Exhaling, he rose. He plodded to the sprawling master bedroom. It was a shame she was so wrapped up in her work that she couldn’t see that she, too, was missing out. Having her life revolve around her agency might sustain her at the moment, but once she got her business on an even keel and learned to work smart, not hard, she’d realize what he’d just begun to know over the past year.
Work did not make the world go round.
As a contractual landscaper, he’d found more work over the years than he could handle on his own. With a full crew at his disposal, he spent much of his time meeting with landscape architects, implementing construction plans on site and inspecting projects. Sure, his work fulfilled him to an extent, but it wasn’t enough.
He stripped down to his Skivvies, then stretched out on his king-size bed, made up in the green and maroon linens Lauren had handpicked for him.

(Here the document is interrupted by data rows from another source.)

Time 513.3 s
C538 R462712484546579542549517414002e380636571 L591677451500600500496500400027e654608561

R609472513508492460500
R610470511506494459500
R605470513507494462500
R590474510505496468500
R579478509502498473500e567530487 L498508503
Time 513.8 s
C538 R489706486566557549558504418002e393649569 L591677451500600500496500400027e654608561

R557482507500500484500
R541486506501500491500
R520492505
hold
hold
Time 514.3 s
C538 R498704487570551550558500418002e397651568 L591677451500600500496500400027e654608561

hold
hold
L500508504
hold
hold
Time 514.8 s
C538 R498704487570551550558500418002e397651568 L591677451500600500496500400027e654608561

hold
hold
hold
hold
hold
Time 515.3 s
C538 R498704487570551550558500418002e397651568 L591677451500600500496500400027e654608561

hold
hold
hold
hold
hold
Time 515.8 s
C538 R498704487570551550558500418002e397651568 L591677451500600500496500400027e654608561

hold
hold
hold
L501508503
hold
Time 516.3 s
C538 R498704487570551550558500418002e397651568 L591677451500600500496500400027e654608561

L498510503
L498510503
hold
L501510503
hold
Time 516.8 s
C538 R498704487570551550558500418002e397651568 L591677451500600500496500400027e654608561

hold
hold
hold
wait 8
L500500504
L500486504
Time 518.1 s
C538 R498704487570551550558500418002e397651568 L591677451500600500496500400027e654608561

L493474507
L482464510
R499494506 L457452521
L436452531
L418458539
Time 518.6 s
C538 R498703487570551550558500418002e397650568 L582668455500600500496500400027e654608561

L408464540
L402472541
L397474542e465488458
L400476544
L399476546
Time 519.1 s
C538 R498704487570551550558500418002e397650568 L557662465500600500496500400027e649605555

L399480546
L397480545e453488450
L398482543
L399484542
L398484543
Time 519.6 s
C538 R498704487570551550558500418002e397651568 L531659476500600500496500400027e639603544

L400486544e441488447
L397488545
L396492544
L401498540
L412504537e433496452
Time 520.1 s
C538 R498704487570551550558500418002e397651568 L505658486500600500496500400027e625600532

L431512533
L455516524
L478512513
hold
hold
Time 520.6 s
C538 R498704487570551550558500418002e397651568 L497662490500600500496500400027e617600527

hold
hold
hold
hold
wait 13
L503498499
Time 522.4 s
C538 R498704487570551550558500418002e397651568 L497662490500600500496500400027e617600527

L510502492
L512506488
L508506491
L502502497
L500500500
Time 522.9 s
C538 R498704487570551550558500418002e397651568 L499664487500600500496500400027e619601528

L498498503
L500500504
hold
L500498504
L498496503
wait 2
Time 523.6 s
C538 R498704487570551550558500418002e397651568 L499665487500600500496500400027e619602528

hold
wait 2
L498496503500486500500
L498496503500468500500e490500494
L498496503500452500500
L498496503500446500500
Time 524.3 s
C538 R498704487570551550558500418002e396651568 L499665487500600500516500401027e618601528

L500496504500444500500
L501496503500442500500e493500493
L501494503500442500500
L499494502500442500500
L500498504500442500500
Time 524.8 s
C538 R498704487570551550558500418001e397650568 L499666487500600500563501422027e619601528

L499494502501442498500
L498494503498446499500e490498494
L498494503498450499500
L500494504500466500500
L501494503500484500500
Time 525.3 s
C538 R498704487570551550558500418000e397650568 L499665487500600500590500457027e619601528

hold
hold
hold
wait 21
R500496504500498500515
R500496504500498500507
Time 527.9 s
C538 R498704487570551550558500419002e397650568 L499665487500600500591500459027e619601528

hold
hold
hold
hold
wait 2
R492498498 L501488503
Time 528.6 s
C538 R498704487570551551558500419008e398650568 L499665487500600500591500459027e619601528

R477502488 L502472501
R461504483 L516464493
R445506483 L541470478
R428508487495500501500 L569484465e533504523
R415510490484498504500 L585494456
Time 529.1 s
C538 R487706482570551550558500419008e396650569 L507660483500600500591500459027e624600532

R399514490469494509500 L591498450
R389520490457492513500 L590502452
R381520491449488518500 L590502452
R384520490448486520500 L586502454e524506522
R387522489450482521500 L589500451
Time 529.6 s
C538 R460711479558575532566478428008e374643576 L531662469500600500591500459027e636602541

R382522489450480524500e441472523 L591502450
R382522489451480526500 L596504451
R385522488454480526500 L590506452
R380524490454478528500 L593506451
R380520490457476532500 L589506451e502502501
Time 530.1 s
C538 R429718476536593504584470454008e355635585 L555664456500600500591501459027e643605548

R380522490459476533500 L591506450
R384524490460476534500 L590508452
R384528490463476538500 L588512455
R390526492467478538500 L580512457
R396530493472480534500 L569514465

At least she’d squeezed time into her schedule to help him shop. He couldn’t have done it on his own.
She’d been invaluable in choosing this house, too. Perhaps it wasn’t such a monstrosity, after all. Not only did it offer the flexibility needed to accommodate his plans, its market value had already increased by a tidy sum. She knew how to pick them. Now, all he had to do was get her to turn her energies toward finding him a wife. No one knew him better than she did. If anyone could find the right woman for him, Lauren was the one.
Unless, of course, she had thoughts of filling the position herself.
LAUREN TURNED from her computer as Elliot breezed into her office the next morning. With a grand gesture, he deposited a thick stack of flyers on her desk. “For Bennett’s mass mailing.”
Stifling a yawn, she glanced over the stack. “Too bad we couldn’t afford to have them folded.”